11.4 25.3 7.9 82.3 first viscosity modifier discharge amount 1 (cm ^3/10 sec) 6.8 5.5 4.7 4.9 shape ◎ 〇 O ◎ volumetric shrinkage (%) 29 29 27 26 deformation resistance (gf) 910 340 670 490 Needle Penetration test (25 ° C) 19 35 24 29 Penetration test (40 ° C) 24 43 29 35 Density (g / cm ³ ) 0.29 0.32 0.24 0.24 Industrial applicability

According to the lightweight modeling material of the present invention, a viscosity modifier is added to the lightweight modeling material, the addition amount of the lightening material constituting the lightweight modeling material, the addition amount of water, and the water Z polyvinyl alcohol. By controlling the blending ratio of the rucol-based rosin within a predetermined range, it satisfies the good relationship between the squeezing ability through the restrictor, which is a reciprocal characteristic, and the shape retention, and the expansion as described above. The problem can be solved.

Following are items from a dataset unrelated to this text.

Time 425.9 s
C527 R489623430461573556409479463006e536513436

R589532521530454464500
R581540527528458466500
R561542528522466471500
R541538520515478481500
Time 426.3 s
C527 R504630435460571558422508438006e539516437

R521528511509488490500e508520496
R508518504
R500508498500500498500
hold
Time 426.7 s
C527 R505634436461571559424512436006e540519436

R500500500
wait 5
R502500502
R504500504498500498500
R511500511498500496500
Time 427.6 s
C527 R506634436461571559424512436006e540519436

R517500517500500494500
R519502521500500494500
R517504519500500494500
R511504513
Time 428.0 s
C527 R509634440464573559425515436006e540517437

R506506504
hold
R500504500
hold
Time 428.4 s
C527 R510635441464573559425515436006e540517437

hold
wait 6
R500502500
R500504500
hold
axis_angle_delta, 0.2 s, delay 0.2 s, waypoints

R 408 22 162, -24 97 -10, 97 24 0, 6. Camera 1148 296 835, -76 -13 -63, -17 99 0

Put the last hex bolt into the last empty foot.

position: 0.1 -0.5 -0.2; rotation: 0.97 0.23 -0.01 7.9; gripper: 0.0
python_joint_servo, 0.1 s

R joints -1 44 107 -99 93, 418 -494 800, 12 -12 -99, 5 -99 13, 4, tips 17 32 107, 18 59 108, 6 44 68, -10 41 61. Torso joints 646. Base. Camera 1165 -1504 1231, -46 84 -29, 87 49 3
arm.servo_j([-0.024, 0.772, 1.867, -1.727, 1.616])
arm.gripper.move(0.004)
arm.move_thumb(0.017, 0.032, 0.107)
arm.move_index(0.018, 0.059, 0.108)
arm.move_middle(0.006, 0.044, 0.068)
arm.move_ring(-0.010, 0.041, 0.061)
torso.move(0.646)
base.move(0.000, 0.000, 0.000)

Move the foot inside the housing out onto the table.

 Therefore, as shown in FIG. 7, the lightweight modeling material of the present invention can be suitably used as a pseudo-material for a toy or a decoration cake as a decoration, a confectionery house, a confectionery, a whipped cream, or the like.

Claims

The scope of the claims

 [1] A lightweight molding material comprising a binder resin containing a polybula alcohol-based resin, a viscosity modifier, water, and a lightening material,

 The addition amount of the lightening material is set to a value within a range of 3 to 22% by weight with respect to the total amount, and the addition amount of the water is within a range of 65 to 92% by weight with respect to the total amount. A lightweight molding material characterized in that the blending ratio (weight ratio) of water Z polybulualcohol-based resin is a value in the range of 3 to 300.

[2] The addition amount of the polyvinyl alcohol-based resin as the Norder resin is set to a value within the range of 0.2 to 22% by weight with respect to the total amount. The lightweight modeling material as described in the item.

 [3] The addition amount of the viscosity modifier is set to a value within the range of 0.1 to 20% by weight with respect to the total amount, and the blending ratio (weight ratio) of the water Z viscosity modifier is 3 to 920. The lightweight modeling material according to claim 1 or 2, characterized in that the value is within the range.

[4] The viscosity adjusting agent is at least one compound selected from the group consisting of fatty acid, fatty acid salt, sulfonate, sulfate ester salt, and polysaccharide strength. The lightweight modeling material as described in any one of Claim 3.

[5] When the viscosity modifier is a first viscosity modifier, it contains a polyhydric alcohol as a second viscosity modifier different in kind from the first viscosity modifier. The lightweight modeling material according to claim 4.

[6] The penetration of the lightweight molding material measured in accordance with JISK2207 is set to a value within the range of 8 to 80 mm (measurement temperature: 25 ° C). The lightweight modeling material according to any one of the fifth item.

[7] Discharge amount of the lightweight modeling material (capacity: 250 ml, squeezing port: polygonal shape, outer diameter: 17 mm

, Inner diameter: Using a 13mm squeezer, the capacity of lightweight molding material to be squeezed out in 10 seconds 2)

The lightweight modeling material according to any one of claims 1 to 6, wherein the value is within a range of up to 250 cm ³ ZlO seconds.

[8] The lightweight modeling material according to any one of claims 1 to 7, wherein the volumetric shrinkage of the lightweight modeling material is set to a value of 35% or less.

[9] The lightweight construction according to any one of claims 1 to 8, wherein the lightening material is an organic hollow microsphere or an inorganic hollow microsphere. Shape material.

 [10] The lightweight modeling material further includes a colorant, and the amount of the colorant added is set to a value within a range of 0.01 to 10% by weight with respect to the total amount. The lightweight modeling material as described in any one of Claims 1-9.

 [11] The light-weight modeling material is creamy, and when the light-weight modeling material is squeezed out through a throttle port having a predetermined shape, the predetermined shape of the throttle port is retained. The lightweight modeling material as described in any one of the range 1st term-10th term.